The Indiana University Libraries transferred their one millionth volume to the Ruth Lilly Auxiliary Library Facility Tuesday, October 25, 2005. The book, a rare 1734 German translation of Miguel de Cervantes’s Don Quixote, was previously shelved in the Herman B Wells Library.

After the volume is accessioned by the ALF, it will be displayed temporarily in the Lilly Library as part of an exhibit on the 400th anniversary of the first publication of Don Quixote in 1605.

The book will then be housed in the ALF vault at 50 degrees and 30 percent relative humidity and no UV light. “It’s almost the exact climate of Mammoth Cave,” says Vaughn Nuest, manager of the Ruth Lilly Auxiliary Library Facility. The conditions there, Nuest says, can add 300 to 400 years to the life of a book.

In addition to providing superior environmental conditions, the ALF ensures that early printed books that have been stored in the crowded stacks of the Wells Library will be secure and available for future generations of researchers.

“This milestone marks our progress in serving the IU community,” says Patricia Steele, Ruth Lilly Interim Dean of University Libraries. “The Herman B Wells Library reached its capacity for books more than ten years ago, and we are working toward improving conditions there. I am extremely proud of the staff members who have worked so hard to transfer the books and who continue to work hard to deliver requested items to IU students and faculty.”

Materials are being shifted to the ALF to make room on overcrowded shelves in the university libraries. Volumes selected for transfer are low-use materials as well as rare and fragile materials.

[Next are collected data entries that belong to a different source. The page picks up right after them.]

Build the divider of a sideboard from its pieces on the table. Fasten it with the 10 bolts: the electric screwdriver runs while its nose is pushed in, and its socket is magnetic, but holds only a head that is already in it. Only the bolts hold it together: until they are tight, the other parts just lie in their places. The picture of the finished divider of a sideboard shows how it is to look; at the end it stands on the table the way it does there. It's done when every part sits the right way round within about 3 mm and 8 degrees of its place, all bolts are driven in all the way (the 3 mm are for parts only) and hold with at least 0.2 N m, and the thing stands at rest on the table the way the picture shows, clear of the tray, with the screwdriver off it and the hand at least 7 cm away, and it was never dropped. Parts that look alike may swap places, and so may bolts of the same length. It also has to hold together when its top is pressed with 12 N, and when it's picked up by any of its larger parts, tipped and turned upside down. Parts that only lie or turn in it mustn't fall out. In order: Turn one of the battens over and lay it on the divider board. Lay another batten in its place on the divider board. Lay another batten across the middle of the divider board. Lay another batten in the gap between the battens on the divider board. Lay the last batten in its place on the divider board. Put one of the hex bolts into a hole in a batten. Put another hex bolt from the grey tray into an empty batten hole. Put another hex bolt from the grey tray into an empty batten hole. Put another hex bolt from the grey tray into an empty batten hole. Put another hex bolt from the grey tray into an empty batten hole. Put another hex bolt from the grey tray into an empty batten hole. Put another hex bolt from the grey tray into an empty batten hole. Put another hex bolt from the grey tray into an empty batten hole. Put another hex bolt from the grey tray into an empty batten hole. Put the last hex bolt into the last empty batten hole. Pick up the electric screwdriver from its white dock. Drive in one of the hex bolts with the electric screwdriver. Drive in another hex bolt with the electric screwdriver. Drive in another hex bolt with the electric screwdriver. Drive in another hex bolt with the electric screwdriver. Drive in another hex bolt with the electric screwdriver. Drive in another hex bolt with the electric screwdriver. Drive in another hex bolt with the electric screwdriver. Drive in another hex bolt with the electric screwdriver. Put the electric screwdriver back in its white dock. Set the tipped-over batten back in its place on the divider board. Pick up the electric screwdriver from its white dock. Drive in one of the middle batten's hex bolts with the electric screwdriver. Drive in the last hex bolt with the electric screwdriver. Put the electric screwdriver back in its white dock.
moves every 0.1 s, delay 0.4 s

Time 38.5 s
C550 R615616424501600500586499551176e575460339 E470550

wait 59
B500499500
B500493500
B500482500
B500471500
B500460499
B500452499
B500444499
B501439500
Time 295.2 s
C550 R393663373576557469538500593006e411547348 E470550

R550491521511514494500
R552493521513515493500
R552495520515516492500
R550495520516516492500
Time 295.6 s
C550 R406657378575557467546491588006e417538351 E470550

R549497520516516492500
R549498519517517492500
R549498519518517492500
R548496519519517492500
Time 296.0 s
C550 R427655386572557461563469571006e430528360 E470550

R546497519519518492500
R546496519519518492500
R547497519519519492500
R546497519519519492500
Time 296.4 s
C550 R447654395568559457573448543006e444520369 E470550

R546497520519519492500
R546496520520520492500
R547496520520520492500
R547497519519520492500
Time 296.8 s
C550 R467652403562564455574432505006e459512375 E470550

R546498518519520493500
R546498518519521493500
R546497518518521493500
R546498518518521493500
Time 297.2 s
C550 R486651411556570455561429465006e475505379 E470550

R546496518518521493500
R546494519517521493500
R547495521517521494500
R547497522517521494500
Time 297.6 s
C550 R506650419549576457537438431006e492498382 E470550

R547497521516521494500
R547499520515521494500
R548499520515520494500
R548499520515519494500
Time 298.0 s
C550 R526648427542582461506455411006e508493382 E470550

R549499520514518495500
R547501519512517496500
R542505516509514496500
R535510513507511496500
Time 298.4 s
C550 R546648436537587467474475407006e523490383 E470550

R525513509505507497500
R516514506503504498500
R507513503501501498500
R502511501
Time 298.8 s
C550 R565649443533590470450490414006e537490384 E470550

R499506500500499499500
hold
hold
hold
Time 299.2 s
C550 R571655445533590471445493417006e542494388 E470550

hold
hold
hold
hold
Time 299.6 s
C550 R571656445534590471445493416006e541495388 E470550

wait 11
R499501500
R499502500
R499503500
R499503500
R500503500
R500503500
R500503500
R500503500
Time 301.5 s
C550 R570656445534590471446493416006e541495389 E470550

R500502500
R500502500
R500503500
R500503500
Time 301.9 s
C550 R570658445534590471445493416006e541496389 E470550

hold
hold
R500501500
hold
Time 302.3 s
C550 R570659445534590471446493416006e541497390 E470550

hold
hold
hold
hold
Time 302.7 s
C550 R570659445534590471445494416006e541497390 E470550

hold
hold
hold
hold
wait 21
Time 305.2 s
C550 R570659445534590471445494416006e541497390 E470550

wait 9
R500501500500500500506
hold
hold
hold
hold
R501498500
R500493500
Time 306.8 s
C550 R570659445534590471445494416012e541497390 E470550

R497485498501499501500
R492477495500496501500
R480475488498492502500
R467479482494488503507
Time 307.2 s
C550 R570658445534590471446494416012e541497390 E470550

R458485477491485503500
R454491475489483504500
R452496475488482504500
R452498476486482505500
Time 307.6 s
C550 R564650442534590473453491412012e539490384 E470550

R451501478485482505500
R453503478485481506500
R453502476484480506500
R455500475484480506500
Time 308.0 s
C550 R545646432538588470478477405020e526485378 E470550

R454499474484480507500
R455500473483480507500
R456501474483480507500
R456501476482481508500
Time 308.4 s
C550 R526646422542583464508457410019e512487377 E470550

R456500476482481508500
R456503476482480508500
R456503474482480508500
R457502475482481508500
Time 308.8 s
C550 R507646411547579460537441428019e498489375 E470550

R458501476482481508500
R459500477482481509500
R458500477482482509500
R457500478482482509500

Nuest leads four full-time staff members and student employees in processing materials, and staff in the E. Lingle Craig Preservation Laboratory provide conservation services.

When materials are transferred to the ALF, they are assigned a bar code, vacuumed, measured, placed in a tray with books of similar size, and shelved in an assigned location. This edition of Des berühmten Ritters, Don Quixote von Mancha, believed to be one of only two existing copies available in North American libraries, will also be placed in a custom-fit protective enclosure. Books are shelved according to size, not call number, and are retrieved using customized inventory software.

Approximately 1.5 percent of vault materials have been requested for circulation during the ALF's first three years of operation. Materials requested by noon, Monday through Friday, will be delivered to any one of 21 locations on campus by 5 p.m. “We're like the post office. It's a promise: if you make a request by noon, we'll get it to you that same day,” says Nuest. “There's a hundred percent chance that when you request an item at the ALF, you're going to get it.”


The Ruth Lilly Auxiliary Library was constructed in 2002. It received its first transfer of books on February 17, 2003, and since then has received books, government records, university archives, manuscript collections, and films from all of the Bloomington campus libraries. The vault will hold approximately 2 million items. With enough space for four modules on the land that the ALF occupies, plans are underway to acquire funding to begin construction on a second vault.